Google’s updated term match is a great example of this. If your keywords were earlier broad match adjusted, that announcement had a substantive effect on your account structure, and you had to go off of cruise control to reconfigure your keywords for phrase match’s new treatment.
Harmonize your data and efforts. We’re at a point where platforms are so confident about their machine-learning capabilities that they’re making recommendations. But, their ability to provide us with useful understandings has yet to catch up, and even if it did, those insights would be drawn from a portion of your overall marketing efforts because platforms, like Facebook and Google, aren’t going to talk to each other on your behalf.
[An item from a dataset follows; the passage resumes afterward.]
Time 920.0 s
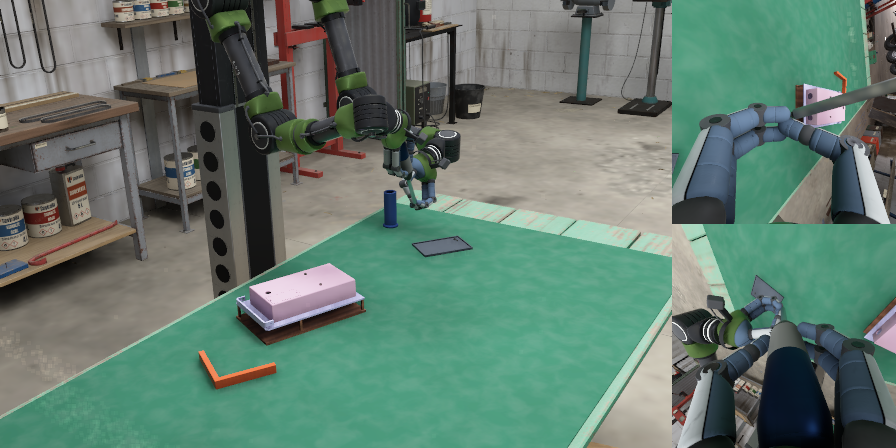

Your campaigns don’t exist in a void: They’re sensitive to the environment you’re marketing in and what you’re doing in any given channel should complete what you’re doing in other channels. It’s still up to you, as the marketer wielding the automation, to tie together data and information from disparate sources and create a cohesive journey for your customers.
Automation is advancing, so should you
The technological improvements we’ve seen in our industry provide a lot of capabilities at our fingertips, but campaign success will remain out of reach if you don’t take an active role in guiding those advancements. Remember, automation isn’t here to take your job, but it will change the nature of your work, and being cognizant of that evolving relationship will help you get the most out of what’s open to you.